When there was just a shiny scar on both sides of her hand, I let it go and transitioned back to the real world. Sophia showed her mother her hand. "See? I'm not alive. Taylor brought me and her dad back. I told you, it's a unique situation."
Grabbing her hand, Mrs Hess studied the scar suspiciously. "So she can heal people …?"

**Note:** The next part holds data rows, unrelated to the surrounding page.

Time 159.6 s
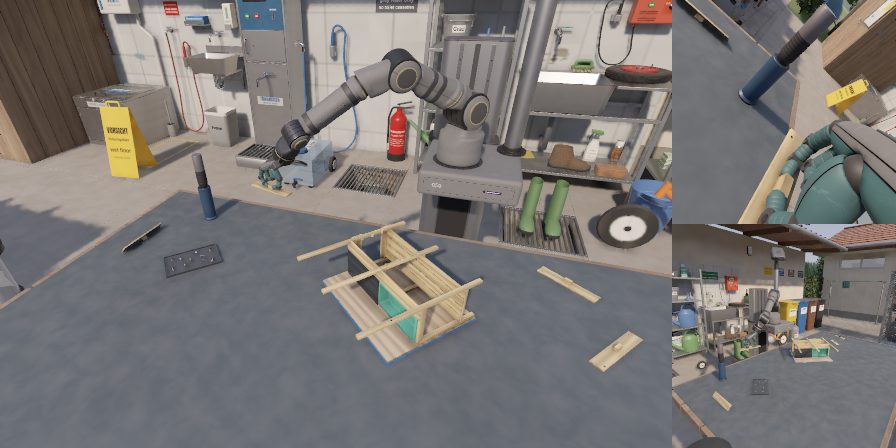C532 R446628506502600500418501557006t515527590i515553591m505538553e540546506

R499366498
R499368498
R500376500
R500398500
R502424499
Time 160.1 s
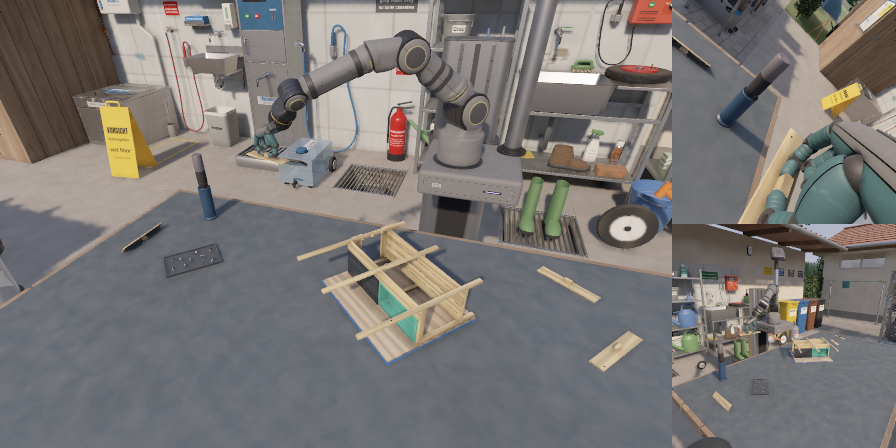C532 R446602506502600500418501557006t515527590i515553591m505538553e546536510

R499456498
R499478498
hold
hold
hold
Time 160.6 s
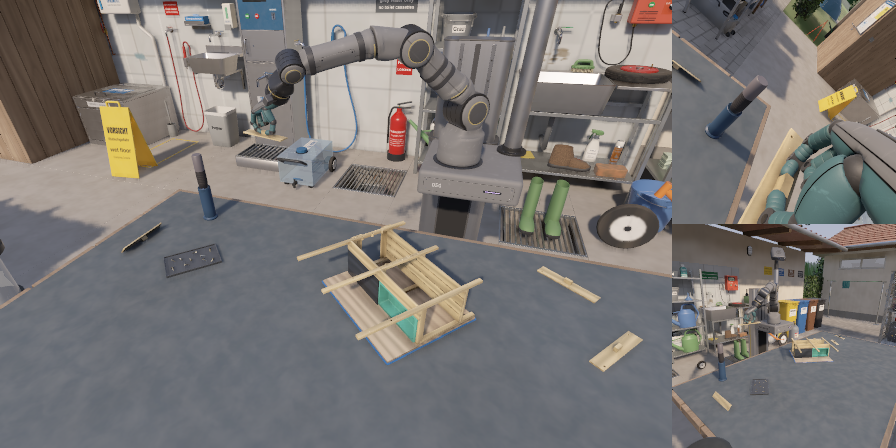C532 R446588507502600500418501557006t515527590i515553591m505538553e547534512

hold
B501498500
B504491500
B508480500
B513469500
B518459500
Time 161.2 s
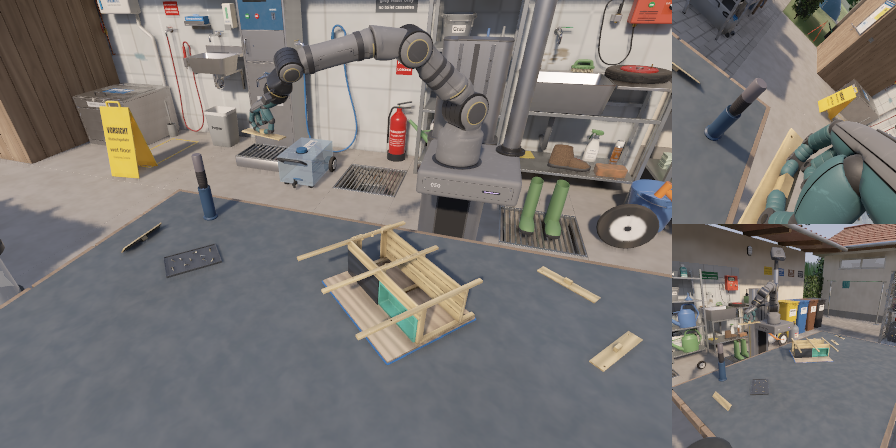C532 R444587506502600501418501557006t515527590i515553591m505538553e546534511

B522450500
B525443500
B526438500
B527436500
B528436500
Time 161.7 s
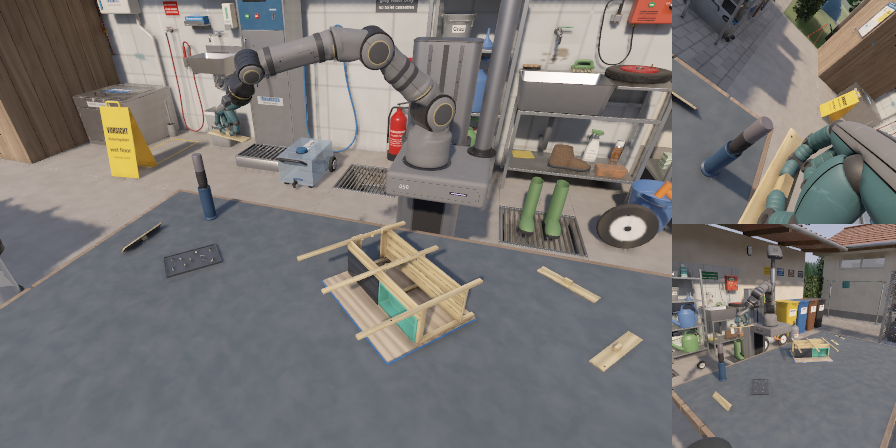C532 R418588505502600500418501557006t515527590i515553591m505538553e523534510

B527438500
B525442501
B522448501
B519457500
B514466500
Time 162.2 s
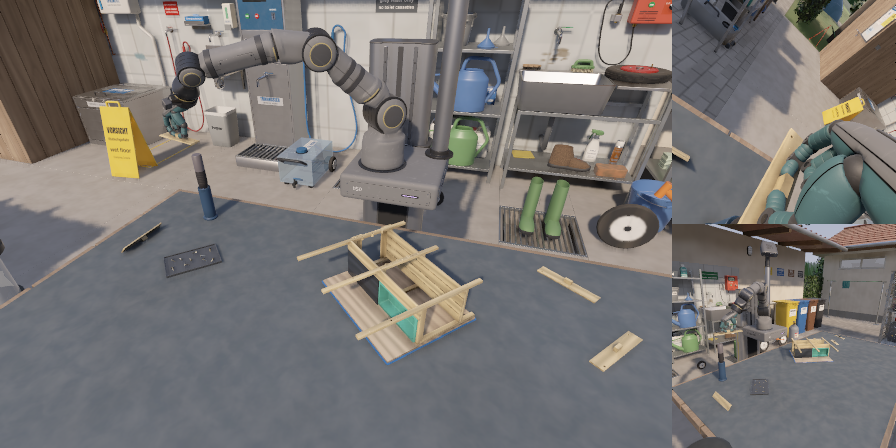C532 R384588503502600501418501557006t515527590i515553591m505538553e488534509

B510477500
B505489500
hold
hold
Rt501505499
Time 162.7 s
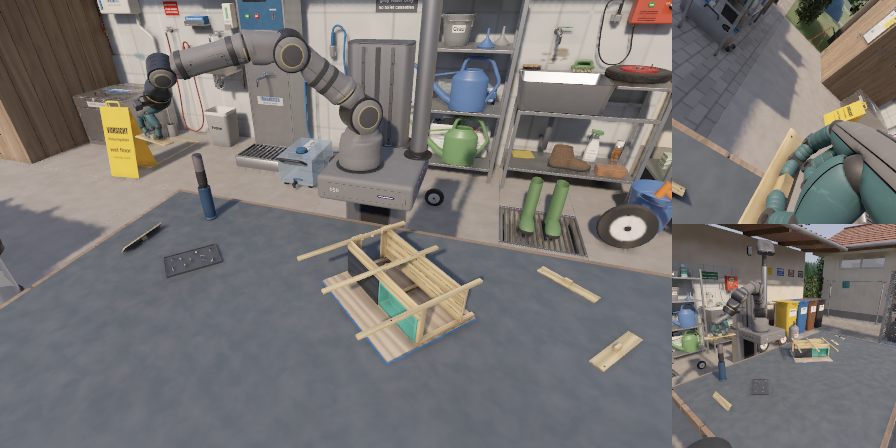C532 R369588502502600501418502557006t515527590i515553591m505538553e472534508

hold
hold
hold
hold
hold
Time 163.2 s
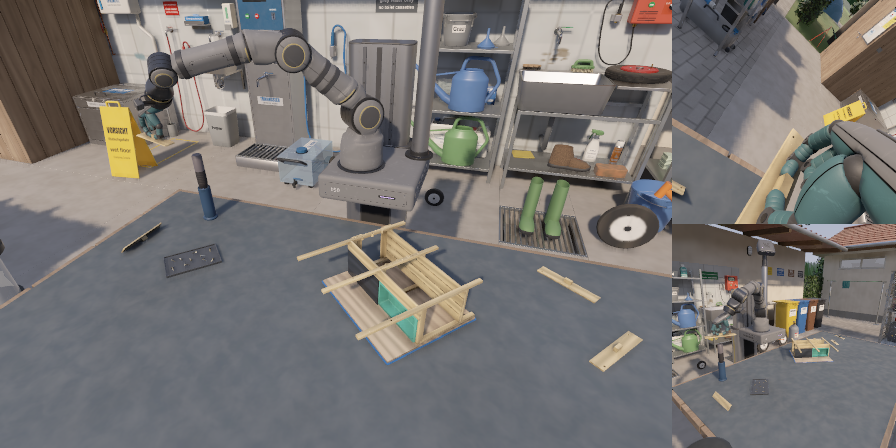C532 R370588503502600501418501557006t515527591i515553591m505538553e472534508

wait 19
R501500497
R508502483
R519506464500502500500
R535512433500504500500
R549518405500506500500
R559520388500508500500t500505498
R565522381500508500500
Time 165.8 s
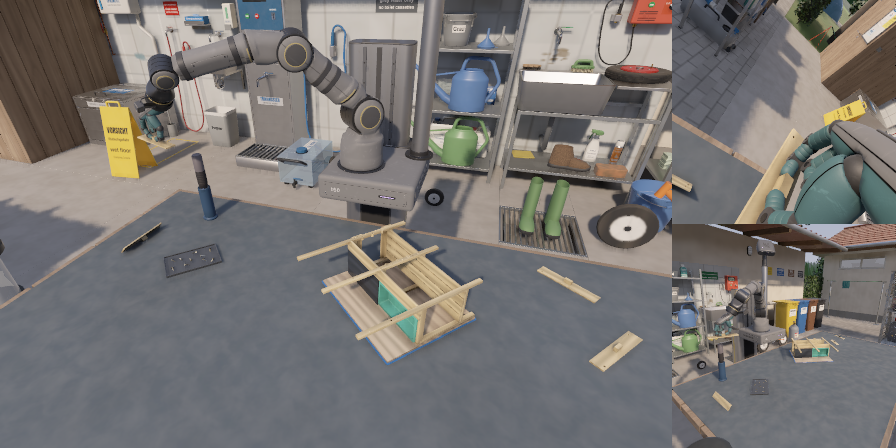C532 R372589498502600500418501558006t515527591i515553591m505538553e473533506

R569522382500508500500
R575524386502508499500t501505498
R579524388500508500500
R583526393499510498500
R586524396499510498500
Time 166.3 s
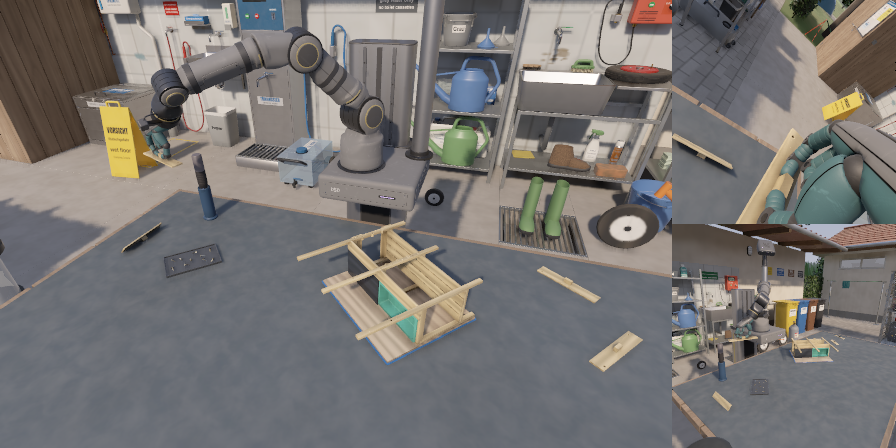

"No," I said patiently. "I can bring back people who have died, and I can repair their injuries. That's my power. I'm sorry. I can let her walk around, but I can't make her alive again. That's on me." Especially since I'm the one who got them both killed. That guilt was going to last me for the rest of my life.
Silence fell over the office, apart from the burblings of the kid. Once Terry got her settled, he looked up at me, his face drawn. "Jesus," he muttered.
I flinched violently. "Please don't make this a religious thing."
"No, no," he said hastily. "I was just saying it. It's a lot to take in. My sister's a—"
"If you say the 'Z' word, I will kick your ass," Sophia threatened.
"I was going to say 'superhero'," he snarked back at her. "But how does this work? How do we even get past this? Where do we go from here?"
I sighed. "And those are just some of the questions I'm dealing with right now."